There's never a need for the programmer to explicitly compile XQuery or XSLT code. MarkLogic does however maintain a "module cache" to optimize repeated execution of the same code.

You can find the full set of XQuery and XSLT API documentation at http://docs.marklogic.com

Server-side JavaScript API

MarkLogic provides a native JavaScript API for core MarkLogic Server capabilities, such as search, lexicons, document management, App Servers, and so on.

For more information on JavaScript, see the JavaScript Reference Guide.

REST API

MarkLogic provides a REST Library. REST stands for Representational State Transfer, which is an architecture style that makes use of HTTP to make calls between applications and MarkLogic Server. The REST API consists of resource addresses that take the form of URLs. These URLs invoke XQuery endpoint modules in MarkLogic Server.

The REST Library provides a foundation to support other langages, such as Java and Node.js. The following diagram illustrates the layering of the Java, Node.js, REST, and XQuery and JavaScript APIs. The REST API is extensible, as described in Extending the REST API in the REST Application Developer's Guide, and works in a large number of applications.

For more information on the REST API, see the REST Application Developer's Guide.

Java and Node.js Client APIs

MarkLogic's Java and Node.js Client APIs are built on top of the MarkLogic REST API described in REST API.

The Java API enables programmers to use MarkLogic without having to learn XQuery, and can easily take advantage of MarkLogic's advanced capabilities for persistence and search of unstructured documents.

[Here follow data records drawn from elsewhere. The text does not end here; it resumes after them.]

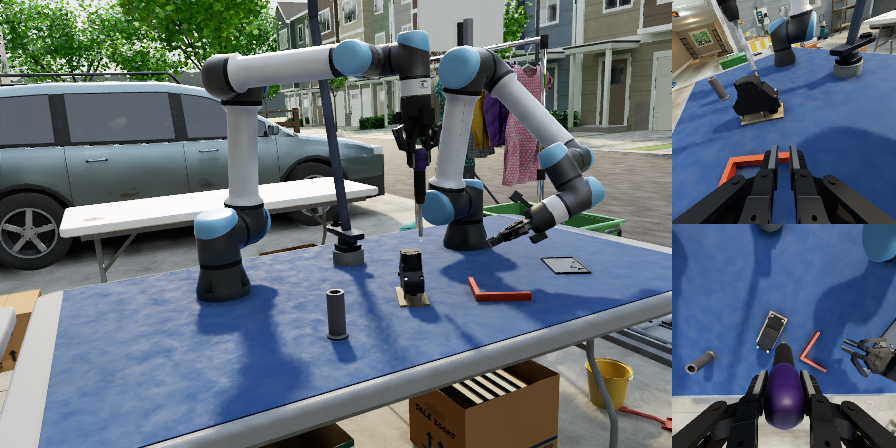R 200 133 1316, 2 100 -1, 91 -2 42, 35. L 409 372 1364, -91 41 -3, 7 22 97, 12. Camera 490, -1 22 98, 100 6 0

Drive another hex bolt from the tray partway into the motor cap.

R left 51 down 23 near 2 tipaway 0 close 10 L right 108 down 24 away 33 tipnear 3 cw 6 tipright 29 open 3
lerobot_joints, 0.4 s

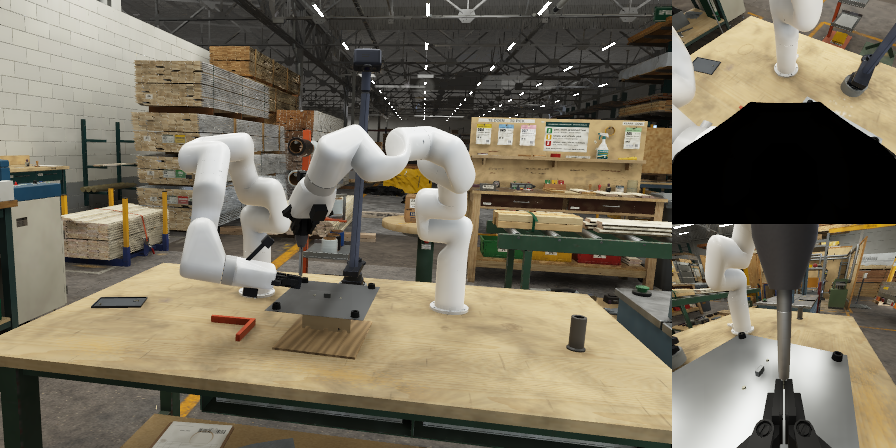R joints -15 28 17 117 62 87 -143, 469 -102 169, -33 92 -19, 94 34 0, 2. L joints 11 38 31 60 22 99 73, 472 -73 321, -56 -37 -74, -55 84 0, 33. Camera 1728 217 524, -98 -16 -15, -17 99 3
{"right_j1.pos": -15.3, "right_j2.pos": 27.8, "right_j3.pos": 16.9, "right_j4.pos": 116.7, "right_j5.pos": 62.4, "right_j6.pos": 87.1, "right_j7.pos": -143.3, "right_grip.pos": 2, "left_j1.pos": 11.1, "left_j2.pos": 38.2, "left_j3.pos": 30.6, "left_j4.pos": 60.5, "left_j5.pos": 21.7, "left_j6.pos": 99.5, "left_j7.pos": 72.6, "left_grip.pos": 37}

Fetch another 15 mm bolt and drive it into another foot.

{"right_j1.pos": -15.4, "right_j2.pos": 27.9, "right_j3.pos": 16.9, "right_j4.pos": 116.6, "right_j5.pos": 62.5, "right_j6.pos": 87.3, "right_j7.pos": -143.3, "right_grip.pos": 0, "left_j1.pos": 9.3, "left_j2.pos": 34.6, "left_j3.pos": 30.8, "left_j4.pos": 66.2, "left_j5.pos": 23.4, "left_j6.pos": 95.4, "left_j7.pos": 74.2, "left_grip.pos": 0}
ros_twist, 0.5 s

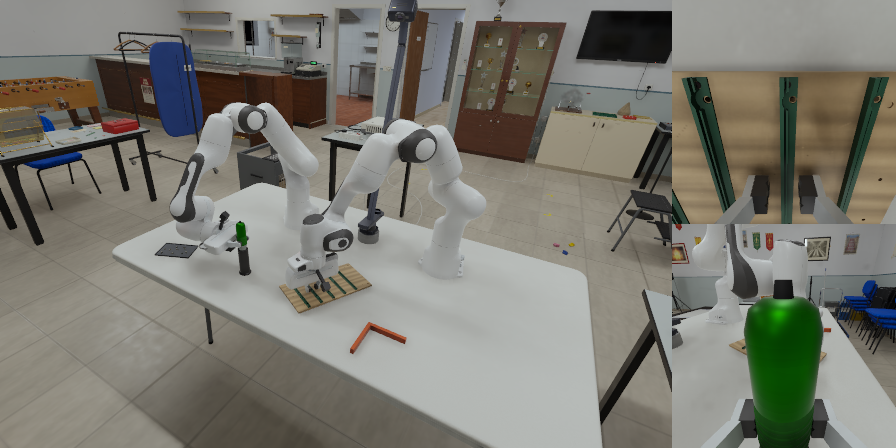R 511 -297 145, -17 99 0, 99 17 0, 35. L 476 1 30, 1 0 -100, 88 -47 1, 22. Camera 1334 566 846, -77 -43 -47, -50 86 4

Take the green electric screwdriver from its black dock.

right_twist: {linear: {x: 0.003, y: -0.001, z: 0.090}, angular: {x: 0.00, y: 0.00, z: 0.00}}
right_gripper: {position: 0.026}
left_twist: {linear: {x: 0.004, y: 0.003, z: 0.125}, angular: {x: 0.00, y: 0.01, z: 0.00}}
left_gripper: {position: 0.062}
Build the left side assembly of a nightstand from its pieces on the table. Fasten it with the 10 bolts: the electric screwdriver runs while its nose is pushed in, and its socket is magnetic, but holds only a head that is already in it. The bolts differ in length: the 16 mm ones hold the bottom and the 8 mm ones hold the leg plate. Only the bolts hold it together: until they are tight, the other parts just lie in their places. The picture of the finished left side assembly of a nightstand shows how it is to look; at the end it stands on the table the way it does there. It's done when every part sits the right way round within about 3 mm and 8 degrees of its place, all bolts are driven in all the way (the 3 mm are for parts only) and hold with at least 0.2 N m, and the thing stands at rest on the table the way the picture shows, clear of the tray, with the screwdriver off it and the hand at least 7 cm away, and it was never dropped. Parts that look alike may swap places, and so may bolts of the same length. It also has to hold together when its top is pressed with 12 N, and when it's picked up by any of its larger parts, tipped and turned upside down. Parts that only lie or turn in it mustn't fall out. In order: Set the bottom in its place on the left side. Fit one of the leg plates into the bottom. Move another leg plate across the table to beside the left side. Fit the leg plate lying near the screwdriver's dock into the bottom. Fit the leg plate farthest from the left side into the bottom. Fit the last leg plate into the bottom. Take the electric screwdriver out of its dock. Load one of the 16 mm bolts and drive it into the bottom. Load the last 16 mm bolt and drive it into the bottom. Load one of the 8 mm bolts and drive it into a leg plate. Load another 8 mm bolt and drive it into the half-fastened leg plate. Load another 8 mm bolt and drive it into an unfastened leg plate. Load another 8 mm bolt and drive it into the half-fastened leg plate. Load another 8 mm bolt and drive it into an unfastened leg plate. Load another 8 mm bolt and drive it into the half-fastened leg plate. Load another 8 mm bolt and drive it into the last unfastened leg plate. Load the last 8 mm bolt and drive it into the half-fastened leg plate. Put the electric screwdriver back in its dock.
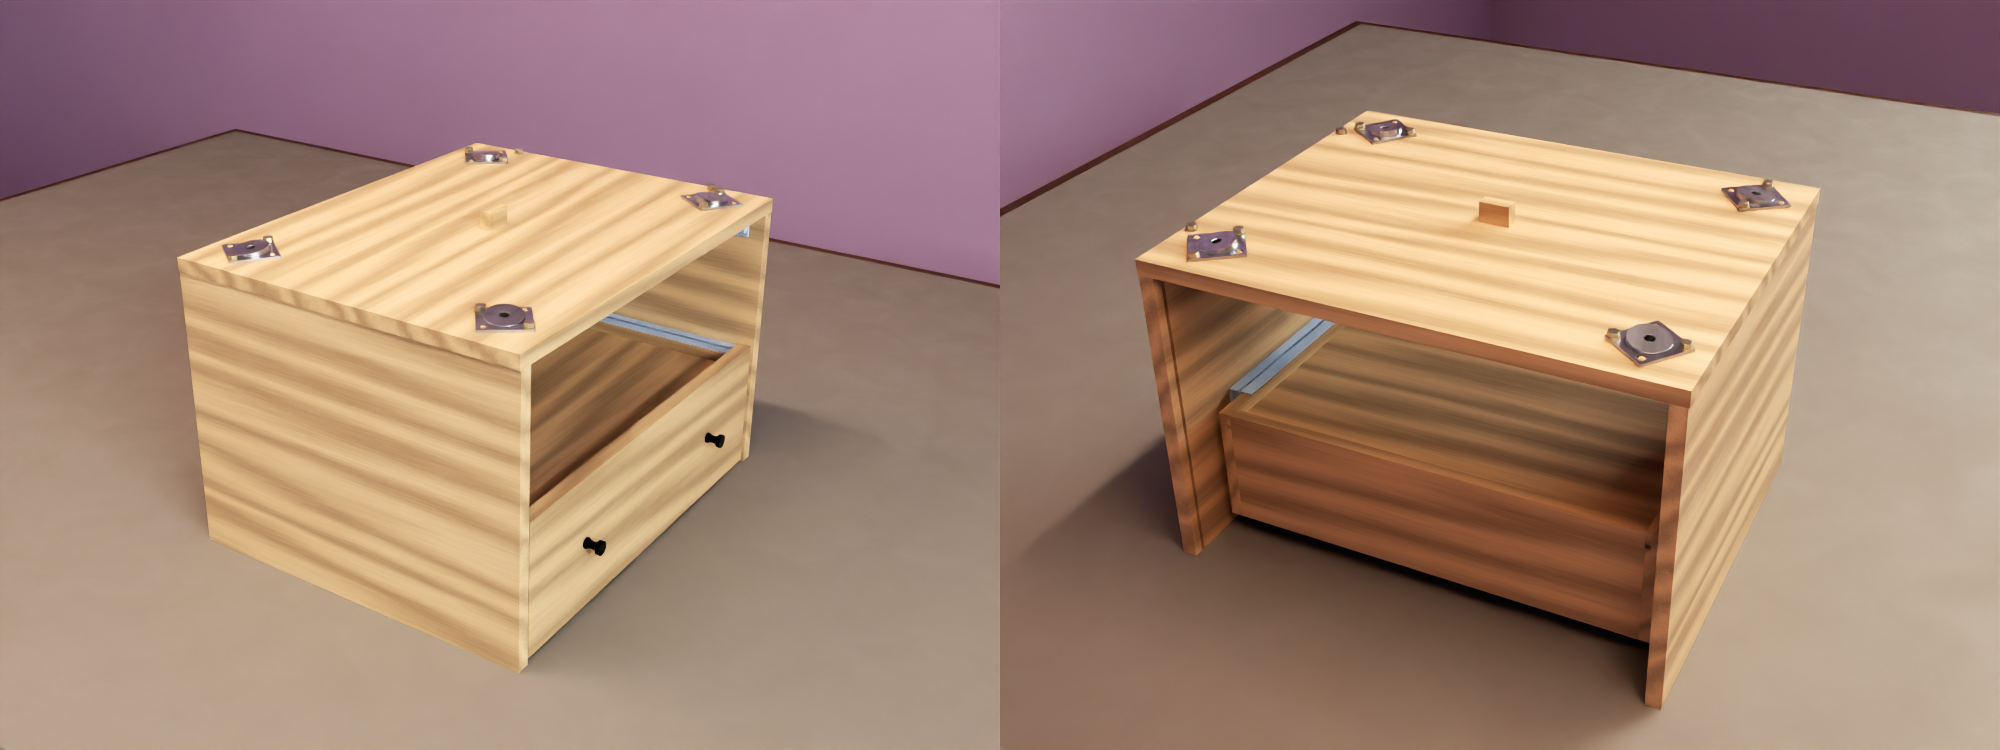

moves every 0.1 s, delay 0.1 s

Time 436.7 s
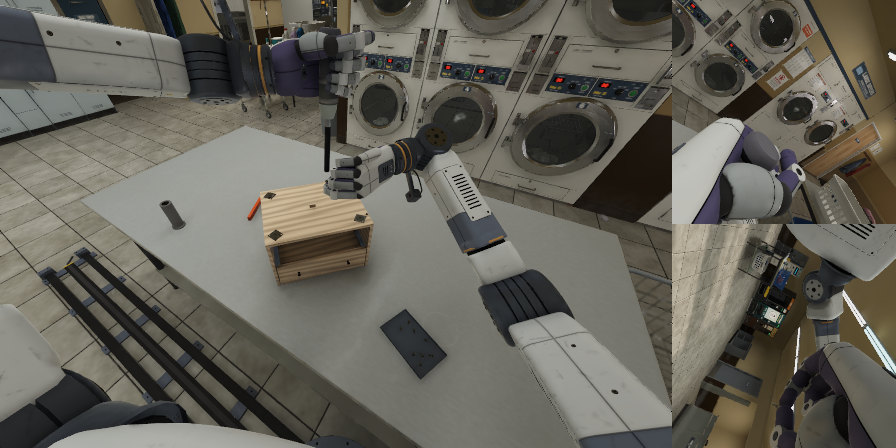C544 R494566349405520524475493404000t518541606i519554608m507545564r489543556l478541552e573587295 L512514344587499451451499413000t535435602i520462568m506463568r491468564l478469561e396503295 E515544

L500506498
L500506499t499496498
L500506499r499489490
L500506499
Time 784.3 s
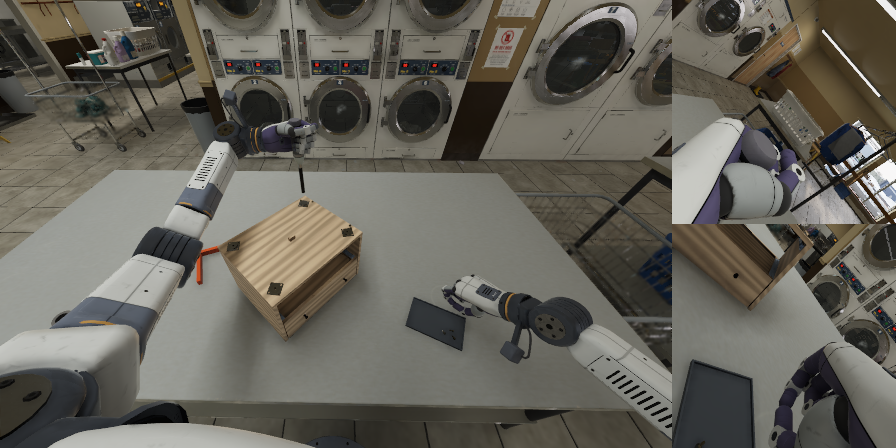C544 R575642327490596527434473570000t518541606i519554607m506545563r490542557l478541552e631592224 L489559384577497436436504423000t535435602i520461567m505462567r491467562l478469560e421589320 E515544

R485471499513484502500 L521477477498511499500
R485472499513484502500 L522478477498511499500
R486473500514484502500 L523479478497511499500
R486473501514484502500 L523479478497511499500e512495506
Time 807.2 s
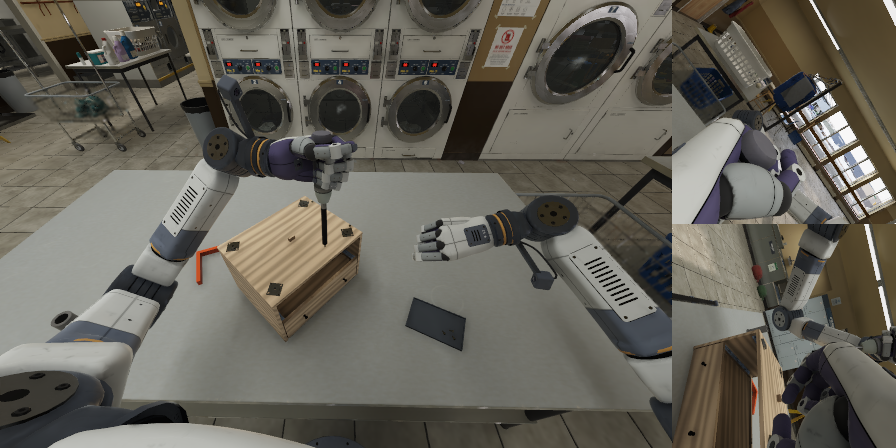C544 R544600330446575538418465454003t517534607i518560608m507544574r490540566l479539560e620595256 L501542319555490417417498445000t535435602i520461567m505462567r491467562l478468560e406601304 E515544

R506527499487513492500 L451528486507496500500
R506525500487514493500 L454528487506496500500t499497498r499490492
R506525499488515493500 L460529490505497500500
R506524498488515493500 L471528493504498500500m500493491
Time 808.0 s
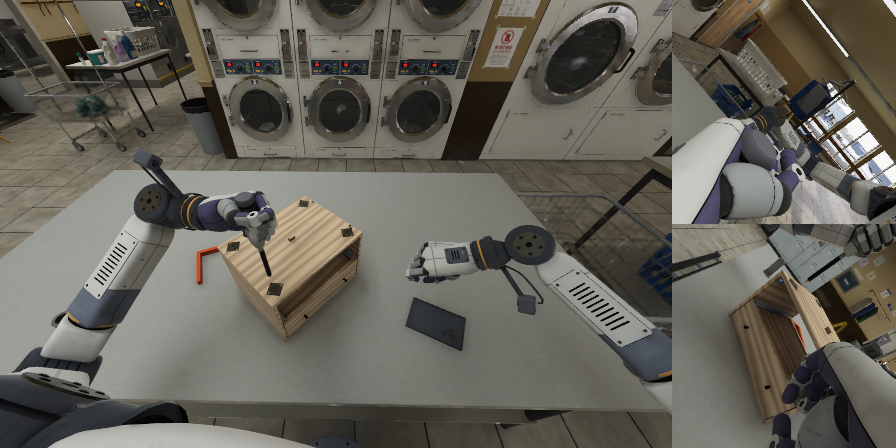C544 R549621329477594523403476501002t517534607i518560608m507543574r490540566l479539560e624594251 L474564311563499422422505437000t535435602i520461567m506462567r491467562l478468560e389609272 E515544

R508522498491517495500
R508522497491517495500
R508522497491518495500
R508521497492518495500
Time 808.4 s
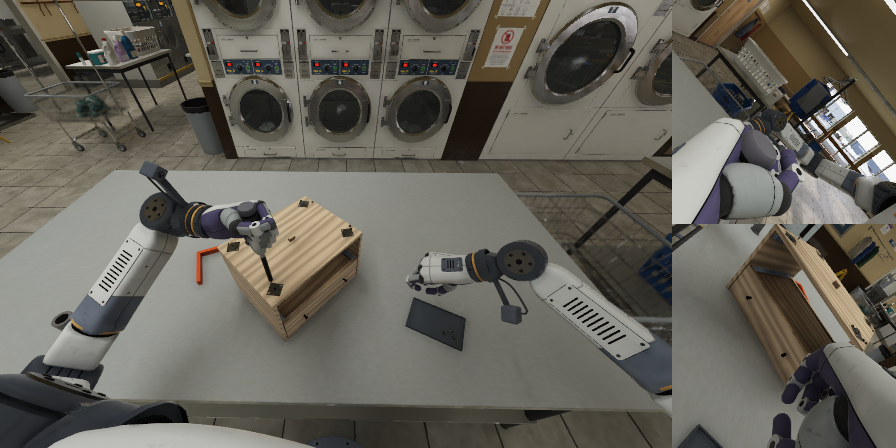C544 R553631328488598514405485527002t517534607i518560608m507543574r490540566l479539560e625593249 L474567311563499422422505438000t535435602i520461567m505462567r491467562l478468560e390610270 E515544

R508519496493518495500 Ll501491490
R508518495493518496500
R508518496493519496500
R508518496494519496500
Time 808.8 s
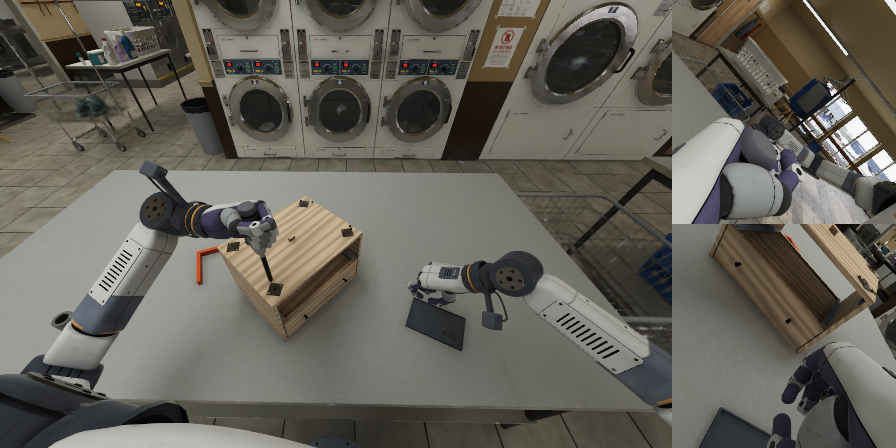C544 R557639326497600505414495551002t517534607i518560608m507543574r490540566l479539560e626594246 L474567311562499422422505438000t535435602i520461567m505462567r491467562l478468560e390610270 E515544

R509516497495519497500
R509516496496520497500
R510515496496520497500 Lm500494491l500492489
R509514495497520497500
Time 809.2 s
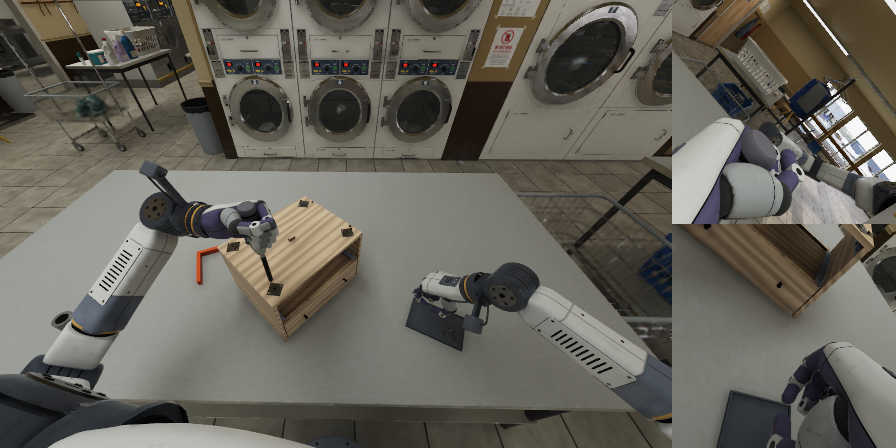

In terms of performance, the Java API is very similar to MarkLogic's Java XCC, with only about a 5% difference at most on compatible queries. However, because the Java API is REST-based, to maximize performance, the network distance between the Java client and MarkLogic Server should be kept to a minimum.

When working with the Java API, you first create a manager for the type of document or operation you want to perform on the database (for instance, a JSONDocumentManager to write and read JSON documents or a QueryManager to search the database). To write or read the content for a database operation, you use standard Java APIs such as InputStream, DOM, StAX, JAXB, and Transformer as well as Open Source APIs such as JDOM and Jackson.

The Java API provides a handle (a kind of adapter) as a uniform interface for content representation. As a result, you can use APIs as different as InputStream and DOM to provide content for one read or write method. In addition, you can extend the Java API so you can use the existing read or write methods with new APIs that provide useful representations for your content.

To stream, you supply an InputStream or Reader for the data source not only when reading from the database but also when writing to the database. This approach allows for efficient write operations that do not buffer the data in memory. You can also use an OutputWriter to generate data as the API is writing the data to the database.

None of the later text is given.